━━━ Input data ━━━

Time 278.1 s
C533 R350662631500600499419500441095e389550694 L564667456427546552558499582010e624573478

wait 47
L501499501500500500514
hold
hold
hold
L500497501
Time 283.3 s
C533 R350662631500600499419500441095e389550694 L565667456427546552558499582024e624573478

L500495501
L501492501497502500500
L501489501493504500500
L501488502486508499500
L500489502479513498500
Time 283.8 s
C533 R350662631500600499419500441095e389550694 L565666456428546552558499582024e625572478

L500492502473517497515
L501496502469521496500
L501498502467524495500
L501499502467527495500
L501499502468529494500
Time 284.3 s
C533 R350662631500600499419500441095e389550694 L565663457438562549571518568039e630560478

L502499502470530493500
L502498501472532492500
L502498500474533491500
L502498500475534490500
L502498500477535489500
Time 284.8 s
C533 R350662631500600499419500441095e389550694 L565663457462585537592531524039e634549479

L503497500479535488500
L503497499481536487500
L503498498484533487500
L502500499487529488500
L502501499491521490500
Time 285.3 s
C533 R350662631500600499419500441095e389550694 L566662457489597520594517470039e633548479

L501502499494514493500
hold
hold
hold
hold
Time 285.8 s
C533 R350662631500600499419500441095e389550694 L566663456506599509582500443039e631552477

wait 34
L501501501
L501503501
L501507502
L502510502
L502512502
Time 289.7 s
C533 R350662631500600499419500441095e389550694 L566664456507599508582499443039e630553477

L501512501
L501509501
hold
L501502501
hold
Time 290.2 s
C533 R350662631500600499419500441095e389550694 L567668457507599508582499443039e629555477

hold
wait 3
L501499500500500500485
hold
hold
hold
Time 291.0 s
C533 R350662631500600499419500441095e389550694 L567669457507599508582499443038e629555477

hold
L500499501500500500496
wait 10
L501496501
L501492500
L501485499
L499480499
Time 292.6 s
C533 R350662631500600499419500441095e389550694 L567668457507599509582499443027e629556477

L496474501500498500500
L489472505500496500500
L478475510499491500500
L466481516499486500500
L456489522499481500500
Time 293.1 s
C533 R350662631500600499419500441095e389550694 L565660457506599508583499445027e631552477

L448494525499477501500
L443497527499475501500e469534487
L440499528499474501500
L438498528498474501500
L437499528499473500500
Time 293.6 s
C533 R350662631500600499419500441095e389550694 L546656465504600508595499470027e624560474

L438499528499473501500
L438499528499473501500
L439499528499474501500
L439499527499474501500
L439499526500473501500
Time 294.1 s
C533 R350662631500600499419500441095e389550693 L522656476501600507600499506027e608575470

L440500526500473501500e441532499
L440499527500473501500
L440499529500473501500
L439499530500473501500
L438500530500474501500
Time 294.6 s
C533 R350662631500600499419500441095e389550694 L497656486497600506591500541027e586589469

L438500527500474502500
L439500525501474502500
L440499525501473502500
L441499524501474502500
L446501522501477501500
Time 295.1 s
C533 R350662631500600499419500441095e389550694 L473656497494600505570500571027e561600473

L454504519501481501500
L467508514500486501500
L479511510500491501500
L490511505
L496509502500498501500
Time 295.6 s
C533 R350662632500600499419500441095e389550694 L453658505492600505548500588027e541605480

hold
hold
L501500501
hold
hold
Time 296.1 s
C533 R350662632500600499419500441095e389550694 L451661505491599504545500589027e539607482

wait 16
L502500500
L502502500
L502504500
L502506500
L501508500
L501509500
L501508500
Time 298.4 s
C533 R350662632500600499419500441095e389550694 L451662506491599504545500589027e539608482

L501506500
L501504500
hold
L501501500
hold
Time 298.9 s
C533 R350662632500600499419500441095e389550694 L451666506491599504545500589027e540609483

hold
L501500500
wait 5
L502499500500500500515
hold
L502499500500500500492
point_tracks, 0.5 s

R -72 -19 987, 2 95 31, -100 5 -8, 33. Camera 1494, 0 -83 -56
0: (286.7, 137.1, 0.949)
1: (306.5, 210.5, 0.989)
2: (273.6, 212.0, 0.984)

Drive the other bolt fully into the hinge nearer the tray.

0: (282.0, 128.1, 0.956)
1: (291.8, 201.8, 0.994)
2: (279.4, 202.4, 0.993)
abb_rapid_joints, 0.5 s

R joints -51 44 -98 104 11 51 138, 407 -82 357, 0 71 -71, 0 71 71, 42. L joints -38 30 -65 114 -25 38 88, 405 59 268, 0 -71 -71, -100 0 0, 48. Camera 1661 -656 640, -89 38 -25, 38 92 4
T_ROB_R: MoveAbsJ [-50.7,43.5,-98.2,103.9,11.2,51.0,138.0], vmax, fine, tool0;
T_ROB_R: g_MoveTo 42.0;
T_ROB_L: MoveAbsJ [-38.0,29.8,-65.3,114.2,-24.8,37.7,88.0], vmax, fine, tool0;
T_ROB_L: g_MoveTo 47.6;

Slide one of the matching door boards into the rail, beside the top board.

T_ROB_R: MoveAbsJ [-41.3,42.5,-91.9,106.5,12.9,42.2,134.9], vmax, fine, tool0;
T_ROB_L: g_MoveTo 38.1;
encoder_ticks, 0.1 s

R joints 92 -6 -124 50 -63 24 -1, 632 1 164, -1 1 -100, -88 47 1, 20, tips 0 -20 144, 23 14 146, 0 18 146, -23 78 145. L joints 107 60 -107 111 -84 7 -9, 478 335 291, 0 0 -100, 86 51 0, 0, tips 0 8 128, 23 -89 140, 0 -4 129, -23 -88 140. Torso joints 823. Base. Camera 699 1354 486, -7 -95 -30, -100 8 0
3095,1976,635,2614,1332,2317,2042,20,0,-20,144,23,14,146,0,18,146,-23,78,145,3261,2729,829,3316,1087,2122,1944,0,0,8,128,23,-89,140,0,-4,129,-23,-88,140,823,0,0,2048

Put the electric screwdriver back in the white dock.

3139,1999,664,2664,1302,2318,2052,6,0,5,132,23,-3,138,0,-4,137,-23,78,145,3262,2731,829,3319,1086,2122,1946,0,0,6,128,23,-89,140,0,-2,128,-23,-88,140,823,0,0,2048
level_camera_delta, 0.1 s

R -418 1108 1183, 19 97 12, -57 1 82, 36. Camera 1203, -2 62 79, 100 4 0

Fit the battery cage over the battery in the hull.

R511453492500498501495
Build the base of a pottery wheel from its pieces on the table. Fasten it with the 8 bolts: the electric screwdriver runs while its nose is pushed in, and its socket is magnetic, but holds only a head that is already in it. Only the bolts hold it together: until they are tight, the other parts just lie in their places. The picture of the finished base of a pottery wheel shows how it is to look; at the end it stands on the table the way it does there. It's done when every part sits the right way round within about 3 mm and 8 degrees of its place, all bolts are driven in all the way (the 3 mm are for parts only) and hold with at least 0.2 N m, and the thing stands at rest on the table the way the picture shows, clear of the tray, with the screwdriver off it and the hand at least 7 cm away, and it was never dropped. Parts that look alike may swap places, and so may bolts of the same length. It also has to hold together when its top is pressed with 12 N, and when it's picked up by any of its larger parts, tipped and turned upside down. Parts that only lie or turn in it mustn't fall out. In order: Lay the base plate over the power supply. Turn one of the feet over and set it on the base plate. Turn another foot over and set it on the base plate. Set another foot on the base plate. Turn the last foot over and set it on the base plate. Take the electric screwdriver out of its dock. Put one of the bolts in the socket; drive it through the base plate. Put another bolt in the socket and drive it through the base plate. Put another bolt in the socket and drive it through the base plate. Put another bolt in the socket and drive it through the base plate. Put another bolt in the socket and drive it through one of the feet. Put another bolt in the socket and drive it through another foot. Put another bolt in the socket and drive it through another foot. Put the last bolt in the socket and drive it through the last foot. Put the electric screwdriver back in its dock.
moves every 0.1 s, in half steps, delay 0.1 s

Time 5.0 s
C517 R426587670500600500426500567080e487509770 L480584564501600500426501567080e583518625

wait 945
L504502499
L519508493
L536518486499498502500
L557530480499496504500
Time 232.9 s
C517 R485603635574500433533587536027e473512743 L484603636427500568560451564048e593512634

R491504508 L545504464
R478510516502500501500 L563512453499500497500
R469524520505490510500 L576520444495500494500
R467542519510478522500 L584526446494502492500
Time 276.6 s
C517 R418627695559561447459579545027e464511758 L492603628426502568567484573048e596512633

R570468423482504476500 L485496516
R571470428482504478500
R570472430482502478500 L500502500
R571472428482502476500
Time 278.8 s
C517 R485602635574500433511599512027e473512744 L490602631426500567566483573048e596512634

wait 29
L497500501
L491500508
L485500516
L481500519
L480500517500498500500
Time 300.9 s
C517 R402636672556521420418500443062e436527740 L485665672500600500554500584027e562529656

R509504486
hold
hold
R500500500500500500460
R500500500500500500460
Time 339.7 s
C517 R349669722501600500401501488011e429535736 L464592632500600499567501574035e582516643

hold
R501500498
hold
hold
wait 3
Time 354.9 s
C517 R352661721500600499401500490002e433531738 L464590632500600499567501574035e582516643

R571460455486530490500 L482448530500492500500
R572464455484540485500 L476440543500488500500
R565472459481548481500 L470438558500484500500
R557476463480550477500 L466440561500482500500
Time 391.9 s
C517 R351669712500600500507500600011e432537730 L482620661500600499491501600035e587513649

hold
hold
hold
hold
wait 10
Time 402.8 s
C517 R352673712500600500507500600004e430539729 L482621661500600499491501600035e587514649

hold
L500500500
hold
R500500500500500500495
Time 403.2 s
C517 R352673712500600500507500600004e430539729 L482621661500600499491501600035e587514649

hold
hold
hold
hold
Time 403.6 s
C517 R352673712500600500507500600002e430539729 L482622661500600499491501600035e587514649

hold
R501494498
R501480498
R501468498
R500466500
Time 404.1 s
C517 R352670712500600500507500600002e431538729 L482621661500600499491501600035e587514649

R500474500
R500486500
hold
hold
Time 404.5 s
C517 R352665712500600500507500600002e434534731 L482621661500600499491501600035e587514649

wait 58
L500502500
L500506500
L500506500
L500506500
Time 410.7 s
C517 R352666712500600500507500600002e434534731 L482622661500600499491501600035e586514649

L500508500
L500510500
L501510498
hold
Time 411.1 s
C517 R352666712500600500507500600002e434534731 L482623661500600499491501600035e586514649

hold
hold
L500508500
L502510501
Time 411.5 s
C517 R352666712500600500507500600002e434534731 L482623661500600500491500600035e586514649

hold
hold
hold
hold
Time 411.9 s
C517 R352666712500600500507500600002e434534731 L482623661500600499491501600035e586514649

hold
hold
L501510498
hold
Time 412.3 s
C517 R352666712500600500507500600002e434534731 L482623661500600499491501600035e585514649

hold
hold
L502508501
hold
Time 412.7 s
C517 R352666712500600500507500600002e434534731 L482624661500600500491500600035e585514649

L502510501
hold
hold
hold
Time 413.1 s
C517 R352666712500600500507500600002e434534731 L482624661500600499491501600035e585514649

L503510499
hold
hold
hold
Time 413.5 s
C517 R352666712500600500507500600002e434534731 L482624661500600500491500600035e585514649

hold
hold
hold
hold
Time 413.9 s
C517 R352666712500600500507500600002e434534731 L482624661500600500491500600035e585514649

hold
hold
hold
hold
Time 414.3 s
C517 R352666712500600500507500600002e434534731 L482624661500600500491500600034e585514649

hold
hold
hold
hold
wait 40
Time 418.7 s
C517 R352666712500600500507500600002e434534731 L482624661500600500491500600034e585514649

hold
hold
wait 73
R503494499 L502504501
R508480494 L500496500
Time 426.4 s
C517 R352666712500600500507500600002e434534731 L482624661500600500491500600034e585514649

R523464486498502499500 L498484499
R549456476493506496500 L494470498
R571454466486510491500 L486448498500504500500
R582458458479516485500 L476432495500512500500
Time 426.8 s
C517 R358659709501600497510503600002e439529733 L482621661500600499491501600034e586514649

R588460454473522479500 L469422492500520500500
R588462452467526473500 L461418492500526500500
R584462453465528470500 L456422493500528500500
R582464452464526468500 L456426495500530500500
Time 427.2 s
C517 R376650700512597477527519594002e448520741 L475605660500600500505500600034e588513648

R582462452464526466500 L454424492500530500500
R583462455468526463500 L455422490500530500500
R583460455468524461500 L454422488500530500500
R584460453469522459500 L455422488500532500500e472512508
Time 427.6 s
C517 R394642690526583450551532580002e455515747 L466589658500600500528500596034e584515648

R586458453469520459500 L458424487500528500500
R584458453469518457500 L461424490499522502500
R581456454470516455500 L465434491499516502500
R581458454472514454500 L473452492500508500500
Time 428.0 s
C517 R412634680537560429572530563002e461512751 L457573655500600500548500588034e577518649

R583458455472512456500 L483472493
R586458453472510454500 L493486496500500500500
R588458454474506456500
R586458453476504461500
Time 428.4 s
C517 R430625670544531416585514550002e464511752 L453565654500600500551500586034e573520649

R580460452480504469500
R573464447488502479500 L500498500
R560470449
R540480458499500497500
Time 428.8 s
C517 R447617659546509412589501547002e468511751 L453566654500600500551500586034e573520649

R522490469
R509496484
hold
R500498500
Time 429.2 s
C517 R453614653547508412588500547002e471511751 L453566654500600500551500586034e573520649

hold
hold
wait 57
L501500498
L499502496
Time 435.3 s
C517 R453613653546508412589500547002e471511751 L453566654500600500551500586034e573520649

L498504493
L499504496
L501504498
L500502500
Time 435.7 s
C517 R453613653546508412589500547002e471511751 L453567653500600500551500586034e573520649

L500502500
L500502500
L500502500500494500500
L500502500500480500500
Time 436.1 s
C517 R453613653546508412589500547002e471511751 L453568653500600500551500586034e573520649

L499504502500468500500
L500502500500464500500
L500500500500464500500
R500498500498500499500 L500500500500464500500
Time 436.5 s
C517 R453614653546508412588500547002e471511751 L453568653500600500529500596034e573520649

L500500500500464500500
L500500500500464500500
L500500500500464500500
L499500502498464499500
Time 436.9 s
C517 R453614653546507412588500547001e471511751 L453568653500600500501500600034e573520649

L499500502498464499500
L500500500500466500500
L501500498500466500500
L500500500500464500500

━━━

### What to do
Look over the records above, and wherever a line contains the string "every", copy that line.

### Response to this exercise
Build the base of a pottery wheel from its pieces on the table. Fasten it with the 8 bolts: the electric screwdriver runs while its nose is pushed in, and its socket is magnetic, but holds only a head that is already in it. Only the bolts hold it together: until they are tight, the other parts just lie in their places. The picture of the finished base of a pottery wheel shows how it is to look; at the end it stands on the table the way it does there. It's done when every part sits the right way round within about 3 mm and 8 degrees of its place, all bolts are driven in all the way (the 3 mm are for parts only) and hold with at least 0.2 N m, and the thing stands at rest on the table the way the picture shows, clear of the tray, with the screwdriver off it and the hand at least 7 cm away, and it was never dropped. Parts that look alike may swap places, and so may bolts of the same length. It also has to hold together when its top is pressed with 12 N, and when it's picked up by any of its larger parts, tipped and turned upside down. Parts that only lie or turn in it mustn't fall out. In order: Lay the base plate over the power supply. Turn one of the feet over and set it on the base plate. Turn another foot over and set it on the base plate. Set another foot on the base plate. Turn the last foot over and set it on the base plate. Take the electric screwdriver out of its dock. Put one of the bolts in the socket; drive it through the base plate. Put another bolt in the socket and drive it through the base plate. Put another bolt in the socket and drive it through the base plate. Put another bolt in the socket and drive it through the base plate. Put another bolt in the socket and drive it through one of the feet. Put another bolt in the socket and drive it through another foot. Put another bolt in the socket and drive it through another foot. Put the last bolt in the socket and drive it through the last foot. Put the electric screwdriver back in its dock.
moves every 0.1 s, in half steps, delay 0.1 s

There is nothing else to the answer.